Là, je remonte carrément à ma première fois à Roland. Je suis un môme de onze ans et j’ai déjà le virus du sport. J’ai la chance d’habiter à deux stations de métro de la Porte d’Auteuil. Les parents d’un copain d’école m’offrent une place pour la finale de 1974.
C’est drôle, mais j’ai un souvenir en… noir et blanc de mon arrivée, ce dimanche, tout en haut des tribunes. Je revois, de très haut, la silhouette de Manuel Orantes, dont je faisais mon favori contre le tout jeune Björn Borg. Même de si loin, on distinguait la petite serviette attachée à son short. Comme je jouais tous les dimanches après-midi dans l’équipe de foot du club qui jouxtait à l’époque Roland-Garros, j’ai dû quitter à regret ma place au bout de deux sets gagnés par Orantes pour rejoindre mes petits copains. Je m’étais dit pour me consoler que je ne perdais pas grand chose, un set au maximum, tant Borg était dominé. Le soir, aux nouvelles à la télé, Borg avait soulevé le trophée !

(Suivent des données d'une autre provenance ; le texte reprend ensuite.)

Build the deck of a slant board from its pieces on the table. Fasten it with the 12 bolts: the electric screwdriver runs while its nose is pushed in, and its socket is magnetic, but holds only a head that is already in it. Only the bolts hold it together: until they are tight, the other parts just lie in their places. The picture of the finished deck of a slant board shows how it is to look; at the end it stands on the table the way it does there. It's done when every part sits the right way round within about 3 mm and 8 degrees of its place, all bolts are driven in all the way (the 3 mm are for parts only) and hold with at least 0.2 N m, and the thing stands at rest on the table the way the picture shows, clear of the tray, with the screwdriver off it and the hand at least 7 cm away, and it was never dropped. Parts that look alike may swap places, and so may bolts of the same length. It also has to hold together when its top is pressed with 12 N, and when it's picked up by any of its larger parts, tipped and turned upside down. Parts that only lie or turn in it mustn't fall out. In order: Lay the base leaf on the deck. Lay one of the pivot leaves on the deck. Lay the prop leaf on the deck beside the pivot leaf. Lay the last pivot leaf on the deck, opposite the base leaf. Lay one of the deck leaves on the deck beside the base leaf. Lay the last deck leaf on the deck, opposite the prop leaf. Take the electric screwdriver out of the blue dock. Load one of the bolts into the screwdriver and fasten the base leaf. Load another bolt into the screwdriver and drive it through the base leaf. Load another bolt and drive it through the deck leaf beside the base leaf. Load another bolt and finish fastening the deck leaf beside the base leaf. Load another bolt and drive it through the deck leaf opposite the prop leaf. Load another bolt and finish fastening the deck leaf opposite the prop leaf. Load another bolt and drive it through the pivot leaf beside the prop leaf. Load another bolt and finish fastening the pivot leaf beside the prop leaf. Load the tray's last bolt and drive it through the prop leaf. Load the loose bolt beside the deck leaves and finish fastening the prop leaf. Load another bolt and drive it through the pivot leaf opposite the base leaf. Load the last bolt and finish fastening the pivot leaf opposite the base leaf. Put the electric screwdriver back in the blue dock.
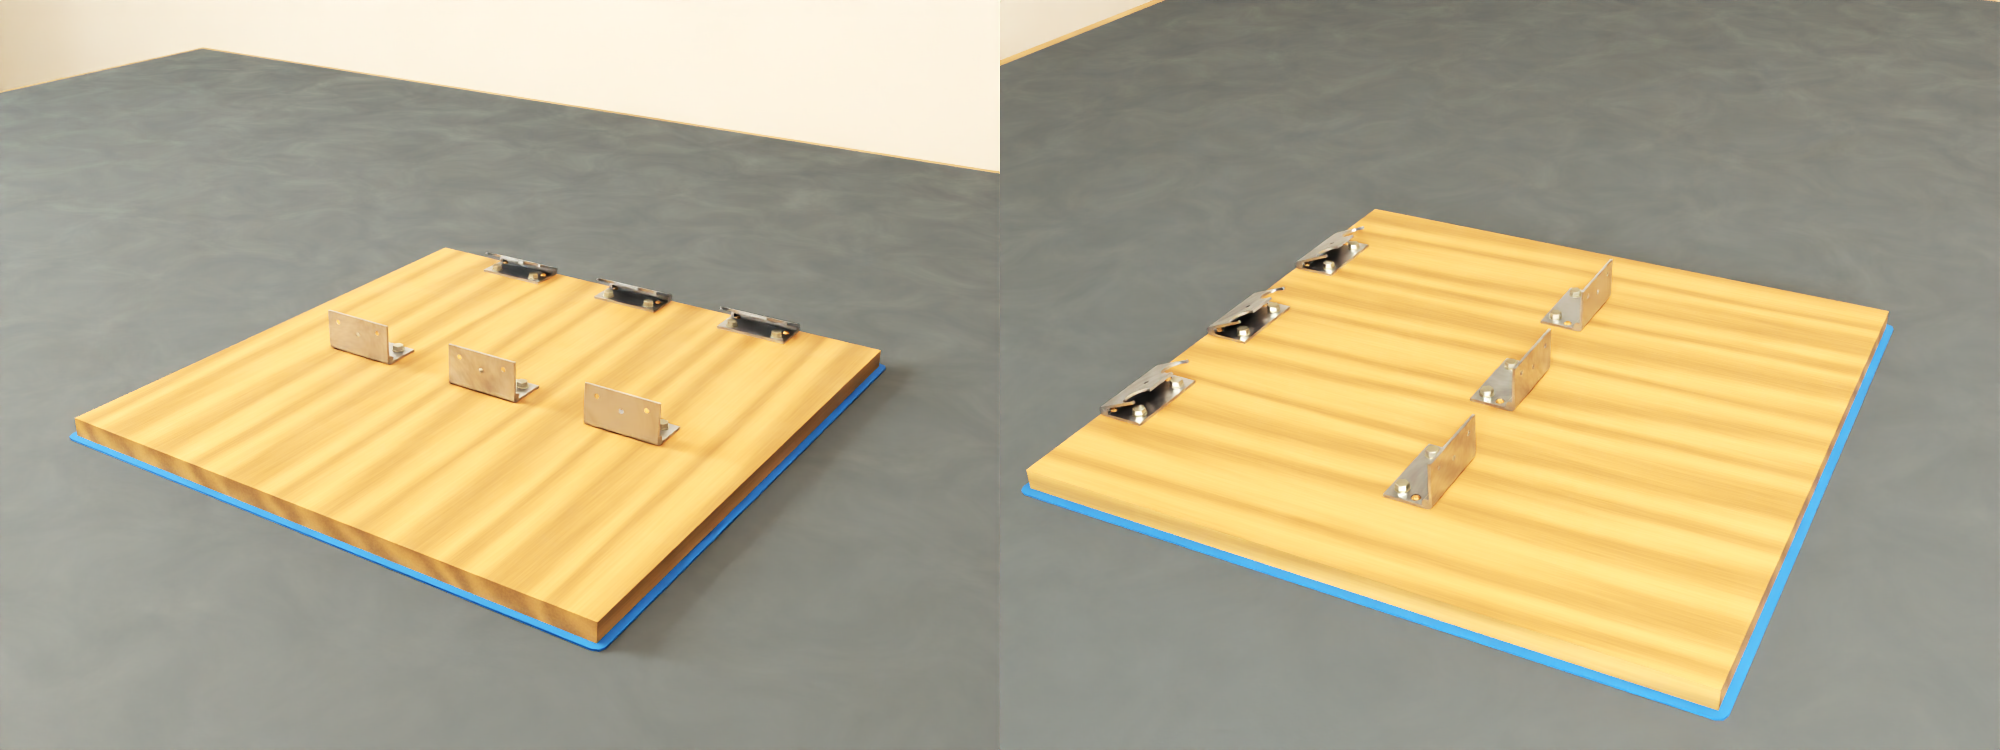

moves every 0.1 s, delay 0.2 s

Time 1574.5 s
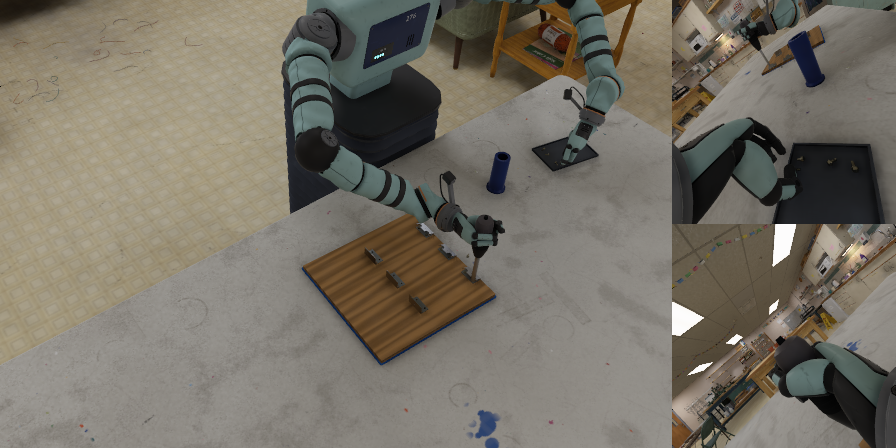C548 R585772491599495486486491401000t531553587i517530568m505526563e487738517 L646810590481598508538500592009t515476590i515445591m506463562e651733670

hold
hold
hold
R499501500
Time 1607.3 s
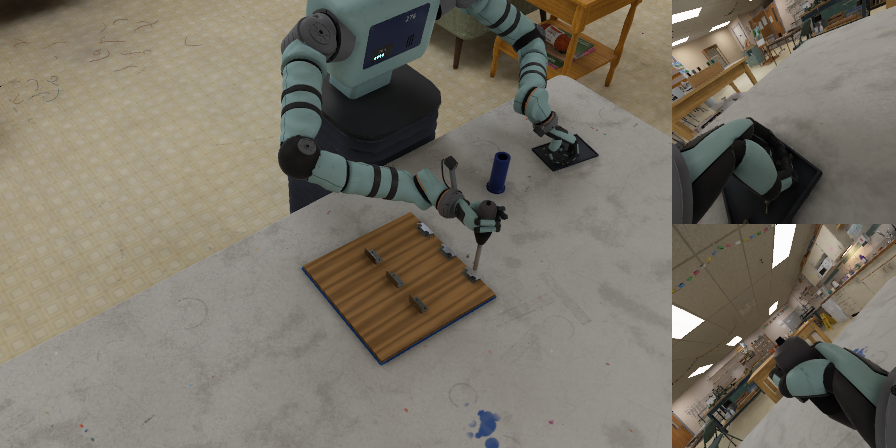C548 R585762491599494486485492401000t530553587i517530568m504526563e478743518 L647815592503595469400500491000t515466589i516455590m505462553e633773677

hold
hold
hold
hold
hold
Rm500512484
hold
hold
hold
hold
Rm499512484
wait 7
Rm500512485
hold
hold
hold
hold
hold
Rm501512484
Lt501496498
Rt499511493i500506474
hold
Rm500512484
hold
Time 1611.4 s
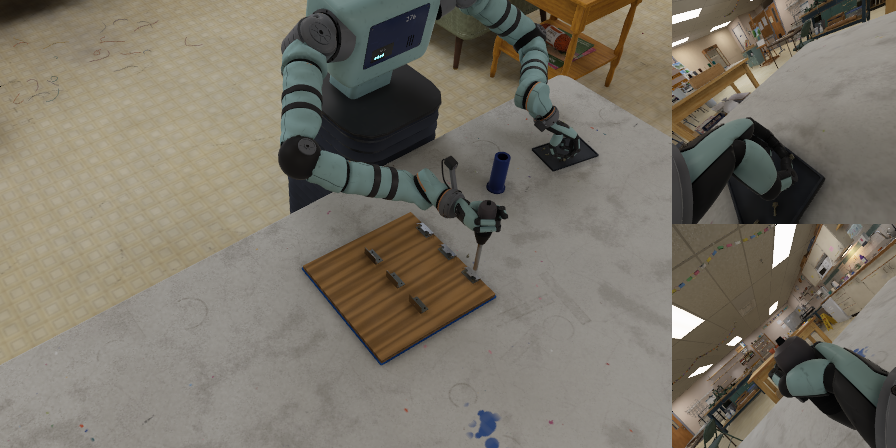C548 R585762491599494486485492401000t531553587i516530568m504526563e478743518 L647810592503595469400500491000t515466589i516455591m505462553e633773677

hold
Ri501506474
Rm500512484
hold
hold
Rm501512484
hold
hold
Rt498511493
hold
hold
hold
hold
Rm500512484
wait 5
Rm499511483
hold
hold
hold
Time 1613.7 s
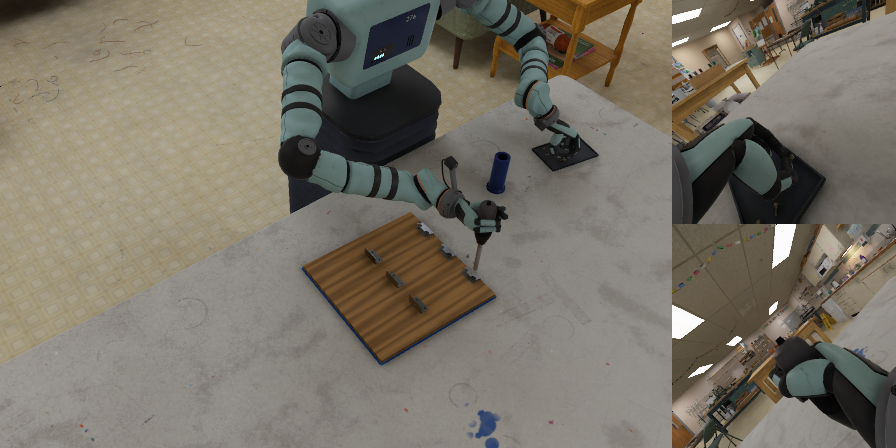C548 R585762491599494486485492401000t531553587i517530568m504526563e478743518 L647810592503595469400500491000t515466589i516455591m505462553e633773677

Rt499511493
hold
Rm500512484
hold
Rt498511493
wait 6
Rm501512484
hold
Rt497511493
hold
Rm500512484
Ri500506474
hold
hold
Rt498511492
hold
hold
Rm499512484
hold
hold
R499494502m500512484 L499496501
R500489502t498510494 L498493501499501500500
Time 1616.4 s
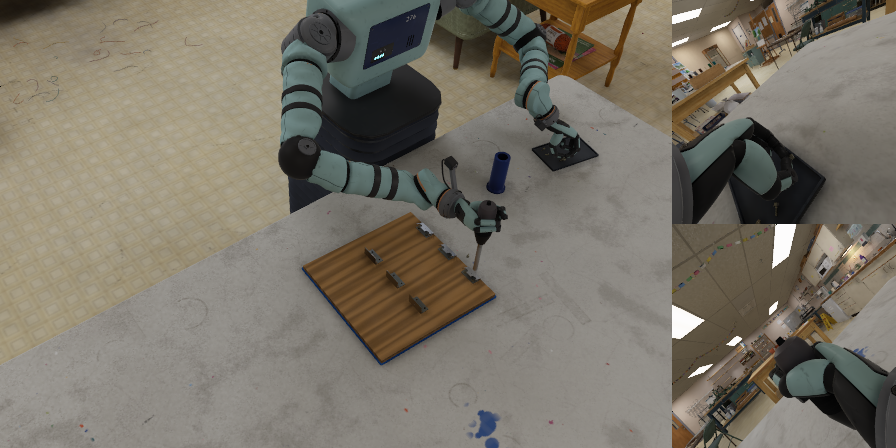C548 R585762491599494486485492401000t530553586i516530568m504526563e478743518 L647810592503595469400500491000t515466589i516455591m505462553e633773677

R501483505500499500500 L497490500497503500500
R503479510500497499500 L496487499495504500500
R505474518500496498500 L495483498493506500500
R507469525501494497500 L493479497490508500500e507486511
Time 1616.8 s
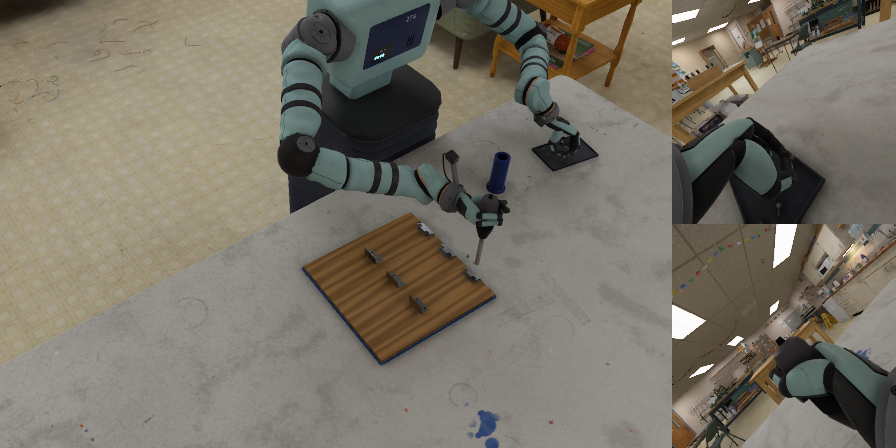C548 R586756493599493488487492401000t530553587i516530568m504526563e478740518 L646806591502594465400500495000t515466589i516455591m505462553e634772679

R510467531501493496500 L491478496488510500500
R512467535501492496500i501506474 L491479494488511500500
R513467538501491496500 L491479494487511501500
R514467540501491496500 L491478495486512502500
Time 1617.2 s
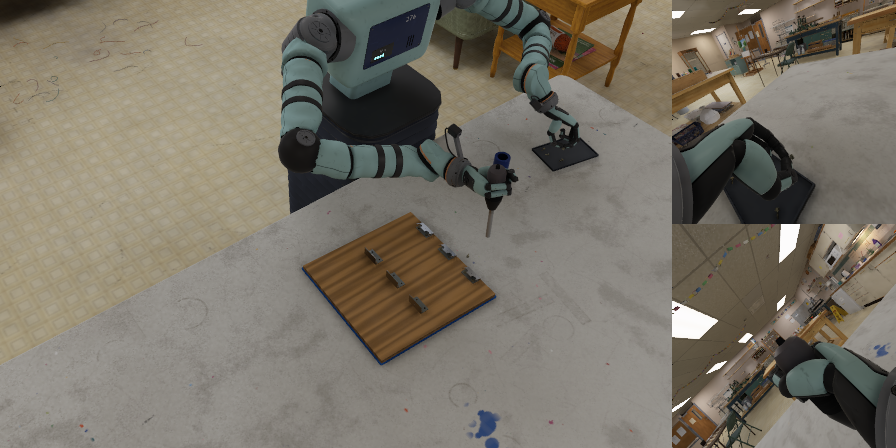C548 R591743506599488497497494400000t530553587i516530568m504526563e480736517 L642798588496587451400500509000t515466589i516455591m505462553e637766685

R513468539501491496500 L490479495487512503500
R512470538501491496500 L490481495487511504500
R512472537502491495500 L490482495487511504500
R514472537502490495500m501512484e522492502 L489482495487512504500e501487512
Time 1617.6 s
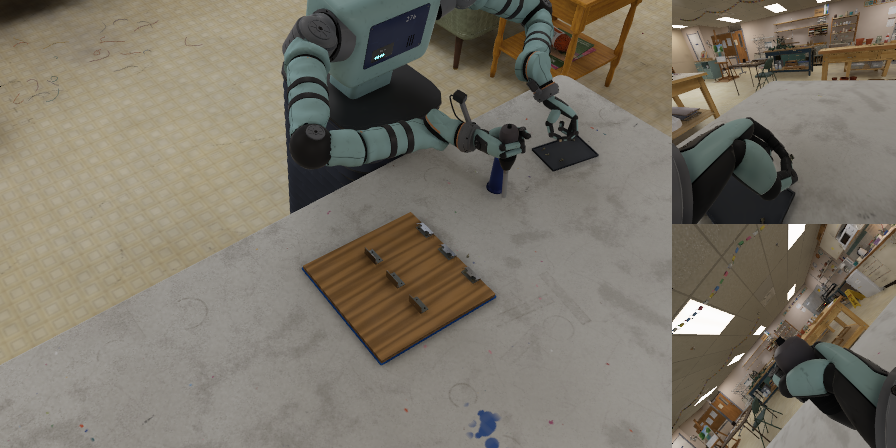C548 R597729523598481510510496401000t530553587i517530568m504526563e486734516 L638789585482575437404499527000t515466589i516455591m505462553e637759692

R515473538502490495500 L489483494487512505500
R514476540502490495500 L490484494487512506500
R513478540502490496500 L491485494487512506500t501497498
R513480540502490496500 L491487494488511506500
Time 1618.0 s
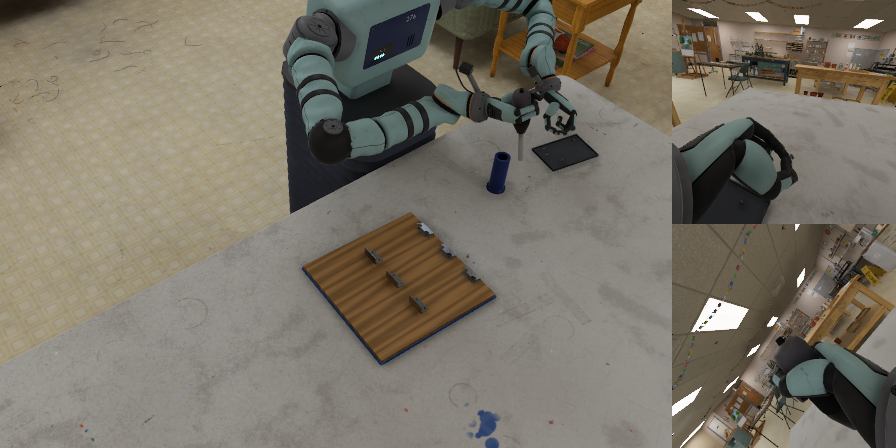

Deux ans plus tard. Cette fois, avec un ou deux potes, on est bien organisés. On prépare bien nos coups. Les mercredis, on se lève tôt et on se fait préparer les sandwiches par nos mères. On arrive à neuf heures devant les portes du stade, sac de scout à l’épaule et casquette sur la tête en prévision d’une longue journée au soleil. Et on attend l’ouverture. A cette époque, pas de réservation six mois à l’avance. Les billets, valables partout dans l’enceinte, se vendent tous au guichet. Je crois qu’il y avait d’ailleurs une seule entrée. On arrache, contre cinq francs, nos sésames de la main du guichetier et on se rue dans les allées pour accéder au Central, seul et unique but de notre journée. C’est là ou ça se passe. A l’époque, pas de central-bis ni de Suzanne-Lenglen. Comme on est les plus rapides, on se poste tout en bas de la grande tribune, au niveau du filet, exactement en face de la chaise d’arbitre. Pas possible d’être mieux placés. C’est le deuxième mercredi du tournoi, et on attend pendant des heures le quart de finale Borg-Jauffret. LE match. Je me rappelle de la formidable impression produite par le Suédois, mon idole, qui était alors le double tenant du titre et dont je copiais intégralement la tenue, bandeau et bracelet en éponge. La puissance de ses coups, en coup droit et en revers à deux mains, associée à un lift infernal m’avaient, autant que François Jauffret, laissé sans voix. Le courageux Français avait eu l’immense mérite de recoller à deux sets partout et de pousser le jeune phénomène au bout d’un cinquième set. Par une chaleur de dingue, quelle ambiance sur ce Central bourré à craquer ! Je n’avais évidemment jamais connu ça. Ni probablement les observateurs plus avertis. Le journal L’Equipe avait titré le lendemain: “C’était Jauffret-Guichard”.